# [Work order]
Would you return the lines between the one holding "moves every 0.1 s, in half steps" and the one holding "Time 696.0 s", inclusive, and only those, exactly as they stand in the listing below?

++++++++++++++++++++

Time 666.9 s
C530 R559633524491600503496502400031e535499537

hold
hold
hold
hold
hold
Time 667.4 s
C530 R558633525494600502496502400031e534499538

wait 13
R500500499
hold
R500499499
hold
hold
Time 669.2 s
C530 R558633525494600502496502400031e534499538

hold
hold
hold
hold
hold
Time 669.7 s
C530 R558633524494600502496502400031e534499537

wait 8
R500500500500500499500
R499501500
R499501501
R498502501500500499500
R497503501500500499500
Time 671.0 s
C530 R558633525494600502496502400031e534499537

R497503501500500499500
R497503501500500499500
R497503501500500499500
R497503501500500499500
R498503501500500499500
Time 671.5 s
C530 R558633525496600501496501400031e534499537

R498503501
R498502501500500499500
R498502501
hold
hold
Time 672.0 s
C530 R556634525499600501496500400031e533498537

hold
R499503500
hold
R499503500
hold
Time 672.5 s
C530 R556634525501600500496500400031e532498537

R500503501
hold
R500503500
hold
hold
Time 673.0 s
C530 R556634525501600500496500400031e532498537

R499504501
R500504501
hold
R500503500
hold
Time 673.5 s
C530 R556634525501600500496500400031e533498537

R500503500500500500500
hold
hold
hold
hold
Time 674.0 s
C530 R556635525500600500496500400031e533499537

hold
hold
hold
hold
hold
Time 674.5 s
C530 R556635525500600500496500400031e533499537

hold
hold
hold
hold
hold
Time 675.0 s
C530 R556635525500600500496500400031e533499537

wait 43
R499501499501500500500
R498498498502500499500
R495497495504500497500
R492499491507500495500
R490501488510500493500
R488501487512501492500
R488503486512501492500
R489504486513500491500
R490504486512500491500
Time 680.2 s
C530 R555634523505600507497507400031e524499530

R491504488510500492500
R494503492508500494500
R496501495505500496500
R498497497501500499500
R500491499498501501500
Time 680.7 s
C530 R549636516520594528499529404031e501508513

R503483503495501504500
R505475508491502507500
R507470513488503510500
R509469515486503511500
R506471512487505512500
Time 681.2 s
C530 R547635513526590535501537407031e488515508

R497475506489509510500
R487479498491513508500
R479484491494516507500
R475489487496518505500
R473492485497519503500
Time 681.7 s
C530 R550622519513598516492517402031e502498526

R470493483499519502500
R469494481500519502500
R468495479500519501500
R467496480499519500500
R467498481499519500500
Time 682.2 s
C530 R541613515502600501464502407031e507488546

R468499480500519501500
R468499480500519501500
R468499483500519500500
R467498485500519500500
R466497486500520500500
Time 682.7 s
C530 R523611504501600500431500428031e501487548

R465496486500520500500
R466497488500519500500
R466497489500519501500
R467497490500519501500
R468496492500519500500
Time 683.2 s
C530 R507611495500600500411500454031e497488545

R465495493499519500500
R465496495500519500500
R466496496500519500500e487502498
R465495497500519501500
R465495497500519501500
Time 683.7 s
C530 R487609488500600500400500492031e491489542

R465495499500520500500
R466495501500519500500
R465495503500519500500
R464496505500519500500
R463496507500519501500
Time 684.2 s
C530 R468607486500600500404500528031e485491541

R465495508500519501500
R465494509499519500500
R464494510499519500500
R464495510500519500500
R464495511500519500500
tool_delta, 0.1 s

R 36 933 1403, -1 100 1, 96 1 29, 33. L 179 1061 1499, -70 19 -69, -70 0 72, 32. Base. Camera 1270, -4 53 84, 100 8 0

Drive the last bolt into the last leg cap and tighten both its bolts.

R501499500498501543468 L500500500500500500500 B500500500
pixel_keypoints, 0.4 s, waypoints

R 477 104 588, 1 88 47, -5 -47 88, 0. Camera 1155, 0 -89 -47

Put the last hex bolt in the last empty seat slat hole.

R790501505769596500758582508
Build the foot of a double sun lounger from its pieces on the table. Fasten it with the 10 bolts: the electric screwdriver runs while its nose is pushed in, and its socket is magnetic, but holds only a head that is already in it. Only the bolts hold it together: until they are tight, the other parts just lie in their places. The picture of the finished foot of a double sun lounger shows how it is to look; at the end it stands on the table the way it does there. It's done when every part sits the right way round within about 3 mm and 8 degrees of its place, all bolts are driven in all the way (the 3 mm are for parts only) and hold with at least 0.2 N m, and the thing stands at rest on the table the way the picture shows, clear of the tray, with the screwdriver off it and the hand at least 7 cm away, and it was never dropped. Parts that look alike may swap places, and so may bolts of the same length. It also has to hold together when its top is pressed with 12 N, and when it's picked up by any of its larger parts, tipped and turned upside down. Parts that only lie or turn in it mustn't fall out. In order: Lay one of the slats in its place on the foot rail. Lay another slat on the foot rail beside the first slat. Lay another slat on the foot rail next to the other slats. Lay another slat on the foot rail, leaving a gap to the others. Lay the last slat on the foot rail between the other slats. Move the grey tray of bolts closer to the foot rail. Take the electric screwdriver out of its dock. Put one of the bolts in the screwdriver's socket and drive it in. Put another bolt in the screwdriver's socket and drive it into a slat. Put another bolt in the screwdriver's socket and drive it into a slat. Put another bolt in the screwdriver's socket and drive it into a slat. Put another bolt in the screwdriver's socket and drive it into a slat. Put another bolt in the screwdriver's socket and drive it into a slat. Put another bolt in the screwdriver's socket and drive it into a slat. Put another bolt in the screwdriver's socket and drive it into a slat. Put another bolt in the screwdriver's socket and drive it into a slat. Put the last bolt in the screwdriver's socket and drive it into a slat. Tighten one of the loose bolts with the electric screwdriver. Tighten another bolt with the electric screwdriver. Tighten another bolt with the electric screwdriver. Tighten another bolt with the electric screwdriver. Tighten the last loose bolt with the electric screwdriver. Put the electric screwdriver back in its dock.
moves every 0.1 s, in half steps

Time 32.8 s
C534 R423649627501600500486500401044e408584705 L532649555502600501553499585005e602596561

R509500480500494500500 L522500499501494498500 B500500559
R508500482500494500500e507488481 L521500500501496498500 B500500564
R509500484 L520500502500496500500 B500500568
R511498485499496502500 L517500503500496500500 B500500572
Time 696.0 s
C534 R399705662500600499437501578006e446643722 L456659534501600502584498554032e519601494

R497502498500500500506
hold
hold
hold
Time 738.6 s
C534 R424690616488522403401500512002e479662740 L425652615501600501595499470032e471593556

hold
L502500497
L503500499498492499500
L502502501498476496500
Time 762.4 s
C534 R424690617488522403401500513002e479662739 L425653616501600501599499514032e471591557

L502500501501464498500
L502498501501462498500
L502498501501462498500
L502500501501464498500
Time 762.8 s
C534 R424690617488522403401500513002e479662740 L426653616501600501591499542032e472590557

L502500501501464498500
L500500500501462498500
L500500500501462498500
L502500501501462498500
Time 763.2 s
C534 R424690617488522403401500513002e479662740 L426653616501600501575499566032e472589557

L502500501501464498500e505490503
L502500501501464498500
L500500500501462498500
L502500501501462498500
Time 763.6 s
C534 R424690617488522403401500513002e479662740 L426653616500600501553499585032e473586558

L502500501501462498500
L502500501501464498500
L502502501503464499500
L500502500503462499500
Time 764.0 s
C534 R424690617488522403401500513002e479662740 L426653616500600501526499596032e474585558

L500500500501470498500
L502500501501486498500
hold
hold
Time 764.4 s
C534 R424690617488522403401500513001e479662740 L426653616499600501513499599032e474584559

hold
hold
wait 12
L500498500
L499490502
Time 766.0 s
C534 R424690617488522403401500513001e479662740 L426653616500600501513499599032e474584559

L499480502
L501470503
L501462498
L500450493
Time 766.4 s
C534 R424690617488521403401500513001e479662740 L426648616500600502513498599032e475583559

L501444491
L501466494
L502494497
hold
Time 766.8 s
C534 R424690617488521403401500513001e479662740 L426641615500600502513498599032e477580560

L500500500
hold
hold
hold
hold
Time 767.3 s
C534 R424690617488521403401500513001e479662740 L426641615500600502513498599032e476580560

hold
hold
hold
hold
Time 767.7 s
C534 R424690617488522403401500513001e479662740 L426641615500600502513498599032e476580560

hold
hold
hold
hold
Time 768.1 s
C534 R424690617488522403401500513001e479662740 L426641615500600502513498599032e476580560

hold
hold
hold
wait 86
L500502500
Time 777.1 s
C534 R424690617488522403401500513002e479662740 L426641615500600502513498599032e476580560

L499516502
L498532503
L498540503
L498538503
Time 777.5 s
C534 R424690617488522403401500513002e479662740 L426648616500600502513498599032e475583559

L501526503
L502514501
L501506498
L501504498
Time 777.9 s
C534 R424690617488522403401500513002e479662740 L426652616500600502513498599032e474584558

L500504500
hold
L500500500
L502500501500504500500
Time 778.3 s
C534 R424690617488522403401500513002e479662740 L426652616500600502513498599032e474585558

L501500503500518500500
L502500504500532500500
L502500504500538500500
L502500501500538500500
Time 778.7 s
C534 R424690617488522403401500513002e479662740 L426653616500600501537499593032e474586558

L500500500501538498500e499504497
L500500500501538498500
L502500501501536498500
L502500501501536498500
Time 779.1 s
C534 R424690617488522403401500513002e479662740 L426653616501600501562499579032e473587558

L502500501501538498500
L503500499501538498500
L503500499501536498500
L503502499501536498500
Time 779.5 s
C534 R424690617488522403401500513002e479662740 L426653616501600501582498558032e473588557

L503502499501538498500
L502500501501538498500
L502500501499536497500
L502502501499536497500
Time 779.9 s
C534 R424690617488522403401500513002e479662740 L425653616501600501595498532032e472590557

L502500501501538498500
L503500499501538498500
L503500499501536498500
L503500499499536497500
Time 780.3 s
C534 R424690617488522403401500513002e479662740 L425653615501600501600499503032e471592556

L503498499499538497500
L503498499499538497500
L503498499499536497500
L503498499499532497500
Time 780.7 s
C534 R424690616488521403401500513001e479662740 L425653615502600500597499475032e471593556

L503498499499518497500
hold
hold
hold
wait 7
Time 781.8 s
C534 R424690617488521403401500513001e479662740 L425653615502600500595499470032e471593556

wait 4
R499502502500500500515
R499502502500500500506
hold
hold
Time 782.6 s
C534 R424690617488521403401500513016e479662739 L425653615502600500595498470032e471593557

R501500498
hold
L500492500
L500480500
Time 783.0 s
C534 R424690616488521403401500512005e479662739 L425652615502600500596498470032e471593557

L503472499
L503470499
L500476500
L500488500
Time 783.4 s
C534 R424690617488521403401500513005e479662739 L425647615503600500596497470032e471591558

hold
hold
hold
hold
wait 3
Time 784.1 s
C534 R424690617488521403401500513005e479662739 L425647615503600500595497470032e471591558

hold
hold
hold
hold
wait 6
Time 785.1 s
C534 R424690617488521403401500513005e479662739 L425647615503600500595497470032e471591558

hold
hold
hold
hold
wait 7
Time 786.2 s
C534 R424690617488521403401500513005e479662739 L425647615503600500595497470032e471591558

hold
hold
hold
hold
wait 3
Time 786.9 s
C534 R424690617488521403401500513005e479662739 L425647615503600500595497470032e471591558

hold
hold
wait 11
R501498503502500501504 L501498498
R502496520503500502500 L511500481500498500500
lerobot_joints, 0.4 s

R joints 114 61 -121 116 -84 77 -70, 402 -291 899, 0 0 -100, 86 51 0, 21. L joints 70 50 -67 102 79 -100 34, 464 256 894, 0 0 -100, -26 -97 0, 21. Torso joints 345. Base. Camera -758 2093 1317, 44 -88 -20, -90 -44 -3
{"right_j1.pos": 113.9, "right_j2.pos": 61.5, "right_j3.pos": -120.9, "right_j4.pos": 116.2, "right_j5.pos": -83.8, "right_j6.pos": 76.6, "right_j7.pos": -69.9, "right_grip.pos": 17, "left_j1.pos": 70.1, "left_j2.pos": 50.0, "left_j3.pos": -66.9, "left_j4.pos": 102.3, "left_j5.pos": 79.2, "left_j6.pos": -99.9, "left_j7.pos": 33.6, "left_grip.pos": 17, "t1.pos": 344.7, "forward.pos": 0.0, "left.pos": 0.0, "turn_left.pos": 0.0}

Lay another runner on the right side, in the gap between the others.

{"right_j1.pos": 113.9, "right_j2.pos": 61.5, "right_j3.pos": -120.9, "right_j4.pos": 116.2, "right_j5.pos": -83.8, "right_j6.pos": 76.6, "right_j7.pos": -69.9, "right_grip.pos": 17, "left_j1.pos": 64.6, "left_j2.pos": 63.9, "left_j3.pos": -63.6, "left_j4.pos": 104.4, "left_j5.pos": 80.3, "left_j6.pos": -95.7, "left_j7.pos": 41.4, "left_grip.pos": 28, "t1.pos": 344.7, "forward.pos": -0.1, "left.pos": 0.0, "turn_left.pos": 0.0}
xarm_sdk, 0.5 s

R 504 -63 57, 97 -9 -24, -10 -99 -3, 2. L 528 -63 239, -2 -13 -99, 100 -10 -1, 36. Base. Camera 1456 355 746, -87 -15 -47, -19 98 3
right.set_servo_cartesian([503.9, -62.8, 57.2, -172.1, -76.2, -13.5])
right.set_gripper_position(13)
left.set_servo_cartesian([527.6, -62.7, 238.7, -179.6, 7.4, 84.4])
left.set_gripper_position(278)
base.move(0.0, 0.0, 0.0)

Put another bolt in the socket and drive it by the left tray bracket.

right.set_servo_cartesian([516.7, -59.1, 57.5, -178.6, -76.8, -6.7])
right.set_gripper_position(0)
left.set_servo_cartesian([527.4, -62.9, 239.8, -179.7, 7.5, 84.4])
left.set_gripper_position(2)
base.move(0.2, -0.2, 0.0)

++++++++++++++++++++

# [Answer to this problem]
moves every 0.1 s, in half steps

Time 32.8 s
C534 R423649627501600500486500401044e408584705 L532649555502600501553499585005e602596561

R509500480500494500500 L522500499501494498500 B500500559
R508500482500494500500e507488481 L521500500501496498500 B500500564
R509500484 L520500502500496500500 B500500568
R511498485499496502500 L517500503500496500500 B500500572
Time 696.0 s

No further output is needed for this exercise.